Earth Science Enterprise: 

Terra: 

Launched in February 2000, Terra is providing measurements that, 
according to NASA, are significantly contributing to the understanding 
of the total Earth system. Specifically, Terra is collecting 200 
gigabytes of data each day on the earth's physical and radiative 
properties of clouds, air-land and air-sea exchanges of energy, carbon, 
and water as well as measurements of trace gases and volcanology. One 
of the first operational uses of Terra was to provide imagery to 
support the U.S. Forest Service's efforts to combat forest fires in the 
western United States. Through Terra, fire fighters were able to 
identify the locations of active fires, instead of locations of smoke, 
providing them with the data needed to better control spreading fires. 
Terra data were also used by the Geography Department of Dartmouth 
College in New Hampshire to assist in flood hazard reduction programs.

New Millennium Program's Earth Observing-1 (EO-1): 

NASA's New Millennium Program (NMP) is designed to identify, develop, 
and flight-validate key instrument and spacecraft technologies that can 
enable new or more cost-effective approaches to conducting science 
missions. EO-1--the first NMP mission, launched in November 2000--
includes three land imaging instruments that are expected to lead to a 
new generation of lighter weight, higher performance, and lower cost 
Landsat-type Earth surface imaging instruments.

Jason-1: 

The mission of the Jason-1 program, a cooperative effort with the 
French Space Agency, is to study the global oceans. Launched in 
December 2001, the Jason-1 satellite was expected to monitor ocean 
circulation and events such as El Nino and ocean eddies and to improve 
global climate forecasts and predictions. The Jason-1 satellite was 
positioned to orbit the earth in tandem with TOPEX/Poseidon, an earlier 
generation satellite launched in 1992, to provide data to the National 
Oceanic and Atmospheric Administration.

SeaWinds: 

The SeaWinds satellite, launched in December 2002, is providing high-
resolution, ocean surface wind data used for studies of ocean 
circulation, climate, and air-sea interaction to understand global 
climate changes and weather patterns better. By using long-term wind 
data in numerical weather and wave prediction models, SeaWinds is 
expected to improve weather forecasts near coastlines and storm warning 
and monitoring.

Cloud-Aerosol Lidar and Infrared Pathfinder Satellite Observations 
(Calipso): 

The Calipso satellite, scheduled for launch in 2005, is being designed 
to study the effect that aerosols and clouds have on the Earth's 
radiation balance, which ultimately controls the temperature of the 
Earth. Calipso is expected to provide scientists with data to construct 
three-dimensional structures of the atmosphere, enabling new 
observationally based assessments of the radiative effects of aerosol 
and clouds that will greatly improve our ability to predict future 
climate change. NASA plans to fly Calipso in formation with Aqua and 
CloudSat, a satellite being designed to measure the vertical structure 
of clouds from space and contribute to a better understanding of the 
role of clouds in the Earth's climate system. The Calipso program is a 
cooperative effort with France.

Space Flight Enterprise: 

X-38 Crew Return Vehicle (CRV): 

The X-38 Crew Return Vehicle was cancelled in April 2002, due to its 
single purpose design and the potentially high costs identified by an 
independent assessment. The purpose of the CRV project was to initiate 
work toward an independent U.S. crew return capability for the 
International Space Station. As envisioned, CRV was expected to serve 
as a back-up to the space shuttle orbiters by providing resupply to the 
station or change-out crew, or accommodating safe return for up to 
seven crew members who may be ill or injured or in the event that a 
catastrophic failure of the station made it unable to support life.

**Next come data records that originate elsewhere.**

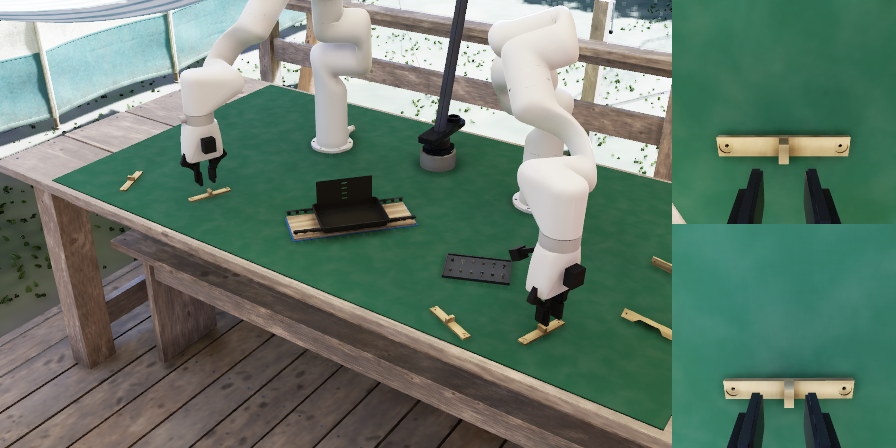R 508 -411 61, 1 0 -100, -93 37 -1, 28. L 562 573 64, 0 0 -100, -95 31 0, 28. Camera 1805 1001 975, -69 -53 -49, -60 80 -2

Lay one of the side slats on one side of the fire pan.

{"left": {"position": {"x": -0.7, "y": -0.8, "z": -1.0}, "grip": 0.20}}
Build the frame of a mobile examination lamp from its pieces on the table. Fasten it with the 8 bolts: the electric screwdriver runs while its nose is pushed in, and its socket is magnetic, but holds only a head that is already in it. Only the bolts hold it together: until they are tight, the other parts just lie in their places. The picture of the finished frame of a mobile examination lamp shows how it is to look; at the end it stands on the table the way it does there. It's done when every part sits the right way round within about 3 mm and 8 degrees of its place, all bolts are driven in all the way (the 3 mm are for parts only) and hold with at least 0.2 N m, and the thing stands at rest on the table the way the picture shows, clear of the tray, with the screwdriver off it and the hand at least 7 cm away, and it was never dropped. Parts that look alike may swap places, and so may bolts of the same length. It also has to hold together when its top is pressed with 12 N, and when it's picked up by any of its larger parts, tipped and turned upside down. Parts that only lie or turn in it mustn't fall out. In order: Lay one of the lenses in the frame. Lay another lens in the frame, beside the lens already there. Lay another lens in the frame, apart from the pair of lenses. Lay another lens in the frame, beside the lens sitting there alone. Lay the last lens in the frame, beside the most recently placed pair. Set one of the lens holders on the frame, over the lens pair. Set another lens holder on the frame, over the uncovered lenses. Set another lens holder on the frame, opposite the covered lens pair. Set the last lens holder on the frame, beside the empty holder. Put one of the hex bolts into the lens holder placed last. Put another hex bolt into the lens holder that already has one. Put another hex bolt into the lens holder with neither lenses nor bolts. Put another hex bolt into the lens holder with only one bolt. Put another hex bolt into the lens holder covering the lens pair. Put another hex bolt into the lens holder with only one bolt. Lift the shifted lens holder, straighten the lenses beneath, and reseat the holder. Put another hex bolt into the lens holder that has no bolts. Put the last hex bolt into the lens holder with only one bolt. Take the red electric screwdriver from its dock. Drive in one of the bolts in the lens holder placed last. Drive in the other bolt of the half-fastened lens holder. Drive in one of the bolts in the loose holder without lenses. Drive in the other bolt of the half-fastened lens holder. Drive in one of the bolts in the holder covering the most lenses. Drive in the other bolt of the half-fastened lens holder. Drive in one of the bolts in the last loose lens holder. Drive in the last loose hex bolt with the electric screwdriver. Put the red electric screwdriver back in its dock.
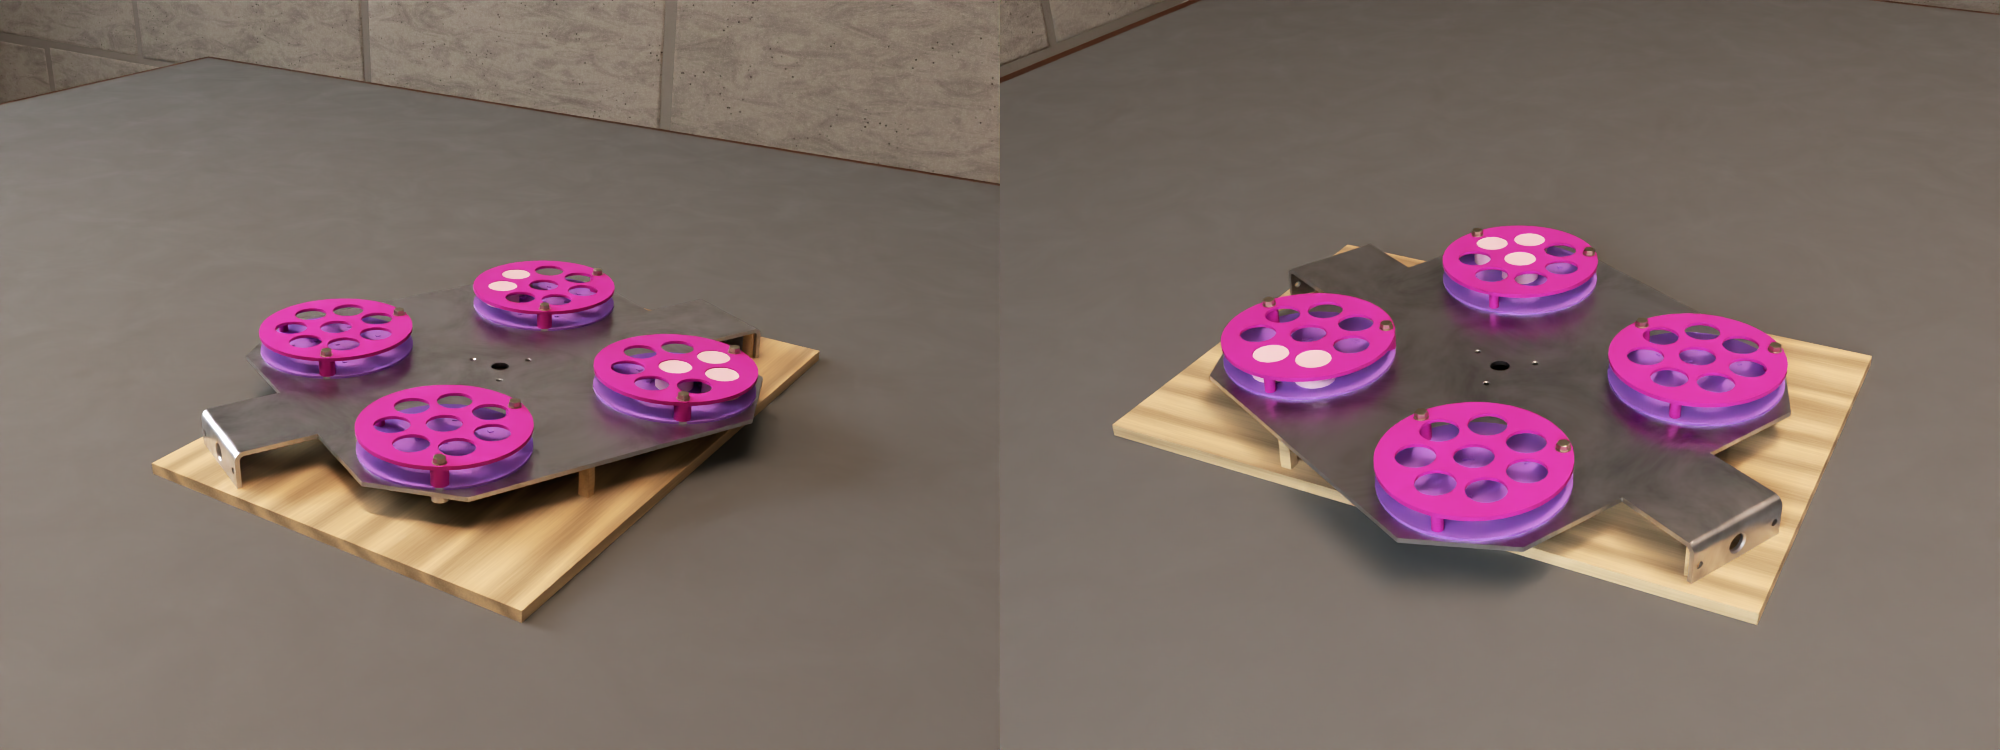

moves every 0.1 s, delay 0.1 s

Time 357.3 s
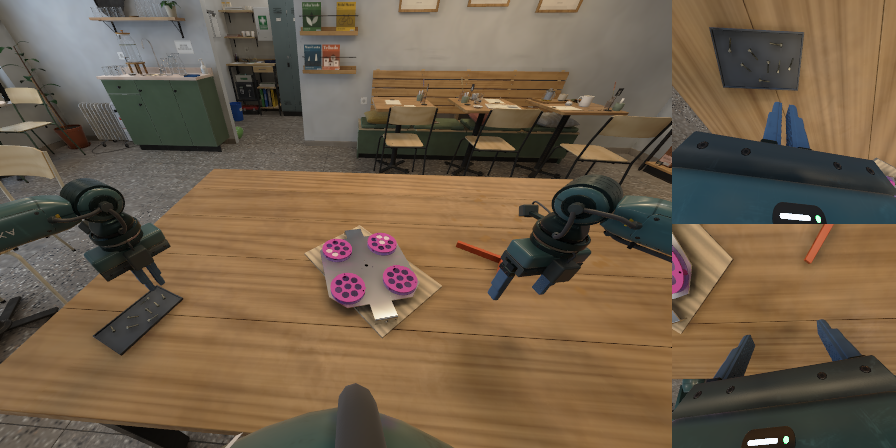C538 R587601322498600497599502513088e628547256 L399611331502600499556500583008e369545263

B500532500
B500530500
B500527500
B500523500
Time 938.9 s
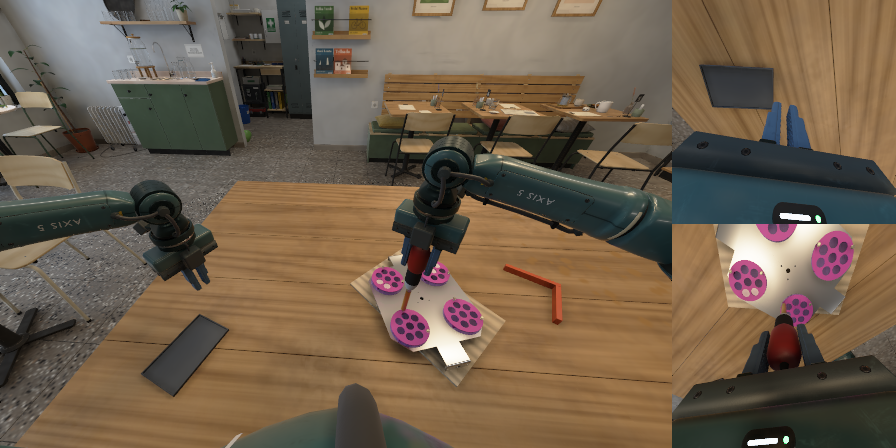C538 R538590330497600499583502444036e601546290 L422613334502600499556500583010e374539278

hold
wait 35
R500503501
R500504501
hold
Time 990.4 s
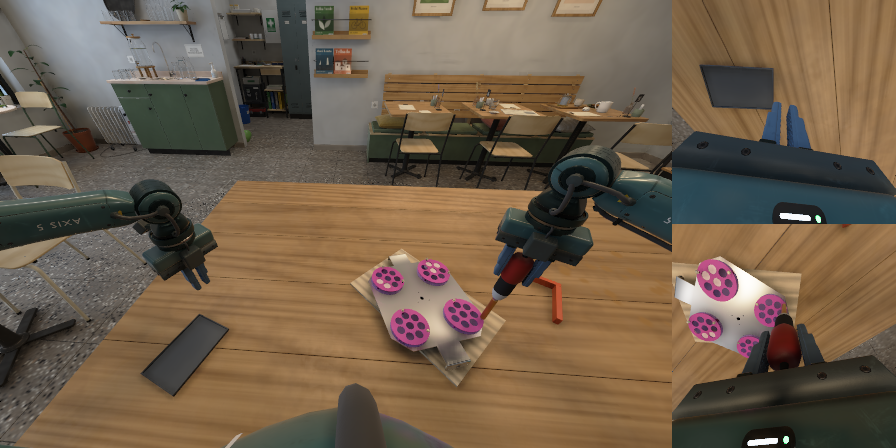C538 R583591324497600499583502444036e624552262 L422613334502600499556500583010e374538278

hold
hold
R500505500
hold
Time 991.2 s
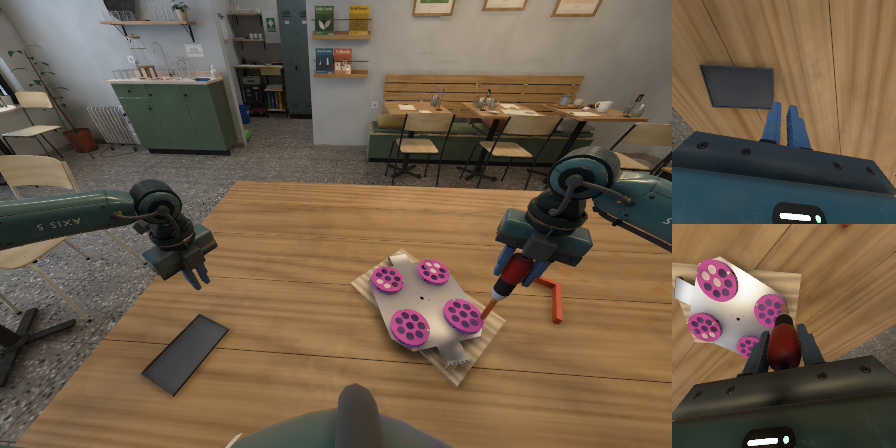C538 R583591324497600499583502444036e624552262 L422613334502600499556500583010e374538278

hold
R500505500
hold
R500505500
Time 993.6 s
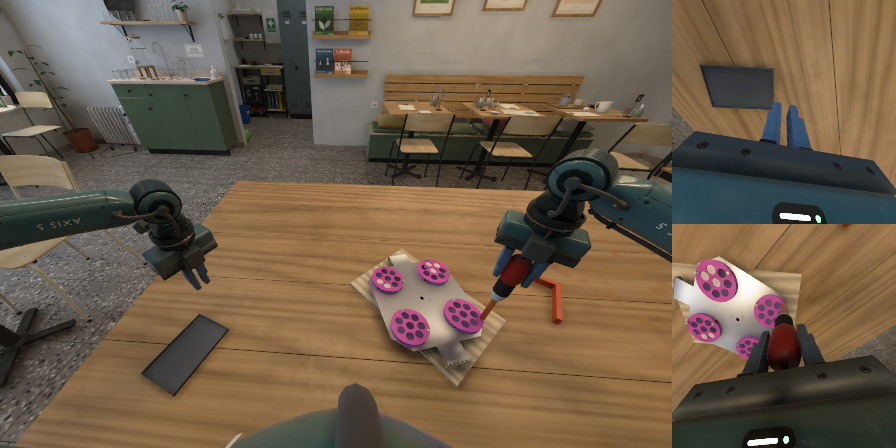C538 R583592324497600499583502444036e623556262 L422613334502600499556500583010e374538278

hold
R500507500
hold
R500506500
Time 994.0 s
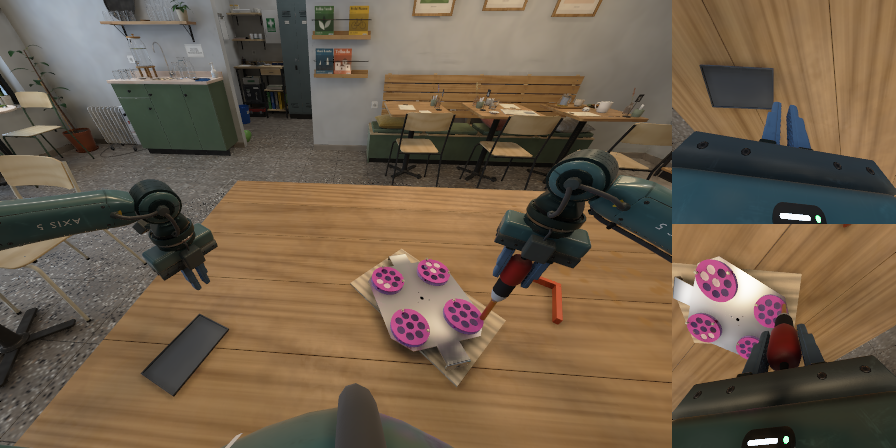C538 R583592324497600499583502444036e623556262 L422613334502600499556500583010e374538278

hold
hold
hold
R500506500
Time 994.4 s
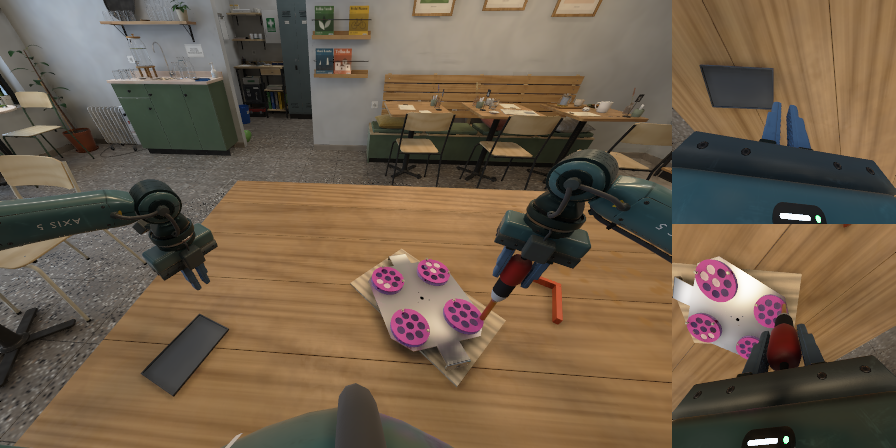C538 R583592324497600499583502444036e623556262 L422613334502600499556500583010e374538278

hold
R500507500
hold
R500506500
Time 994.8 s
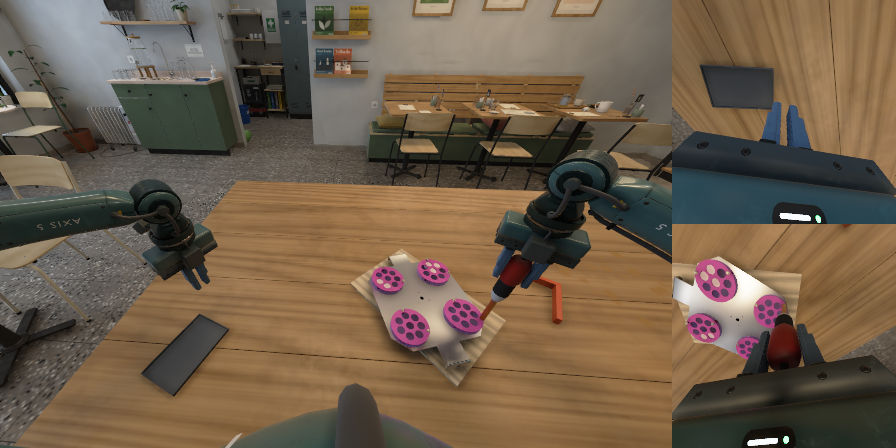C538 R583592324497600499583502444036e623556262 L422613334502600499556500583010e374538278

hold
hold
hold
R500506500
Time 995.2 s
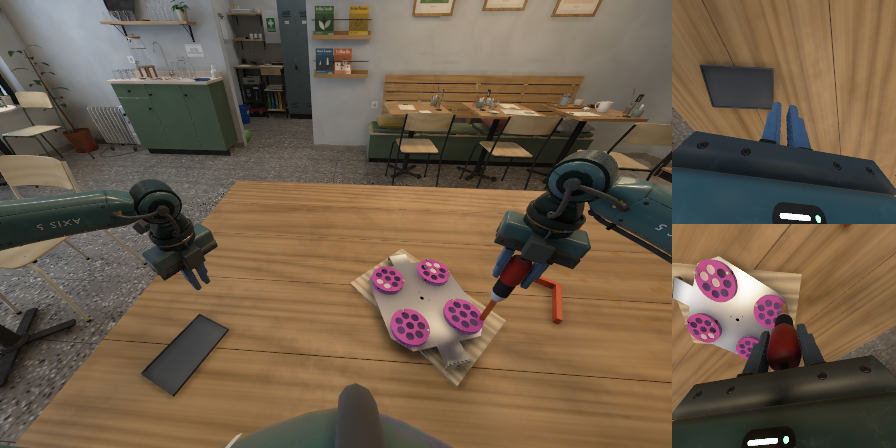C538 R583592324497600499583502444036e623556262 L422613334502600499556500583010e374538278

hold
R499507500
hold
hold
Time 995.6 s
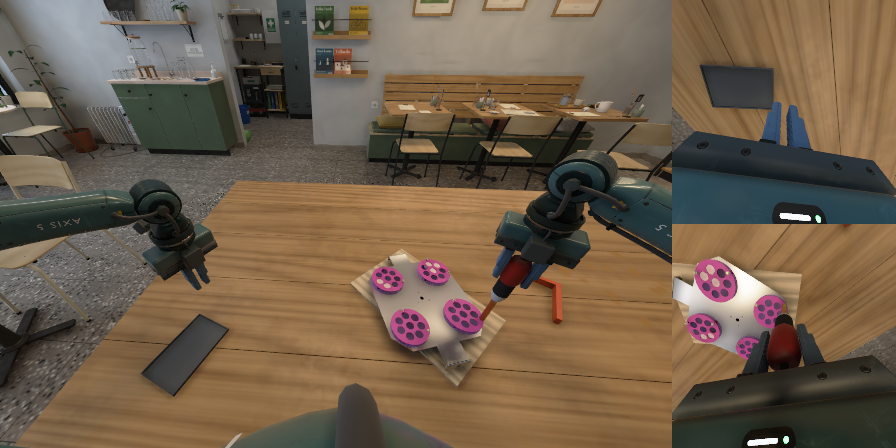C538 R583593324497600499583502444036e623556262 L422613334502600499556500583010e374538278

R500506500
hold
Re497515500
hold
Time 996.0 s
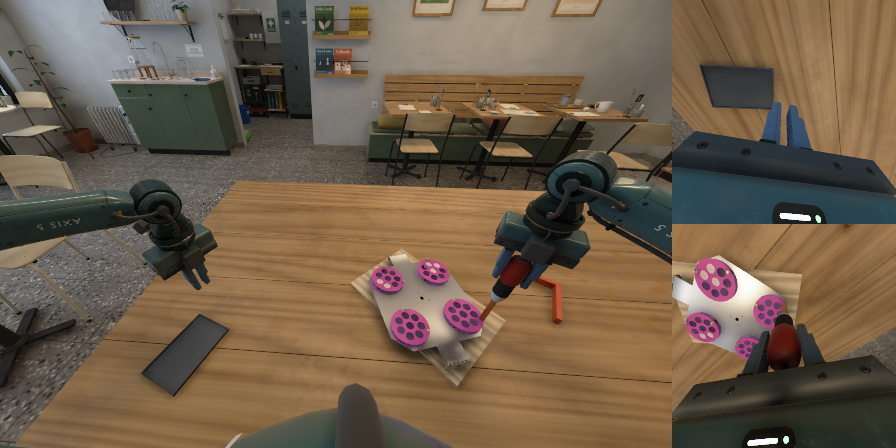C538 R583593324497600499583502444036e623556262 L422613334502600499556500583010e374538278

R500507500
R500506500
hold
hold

Alternate Turbopump Program (ATP): 

ATP's primary objectives were to significantly improve the safety and 
operating margins of the high-pressure turbopump in the space shuttle's 
main engine and to eliminate the need to remove the turbopump for 
postflight maintenance. An alternative turbopump was successfully 
implemented in the shuttle launched in April 2002. According to NASA, 
ATP's development contract, signed in December 1986, specifically 
addressed shortcomings of the previous turbopumps; took advantage of 
the latest technologies; and applied lessons learned. The contract 
called for the parallel development of two high-pressure turbopumps--
one that operates on oxidization and one on fuel. However, 5 years into 
the program, technical problems prompted NASA to end parallel 
development and concentrate first on developing the oxidizer turbopump, 
which was first flown in July 1995. Although development of the fuel 
turbopump resumed in 1994, extreme high temperatures, pressures, and 
rotor speeds resulted in significant design challenges and the design 
certification review was not completed until March 2001. The full 
implementation of the fuel turbopump into flight was completed 
beginning with the April 2002 shuttle flight.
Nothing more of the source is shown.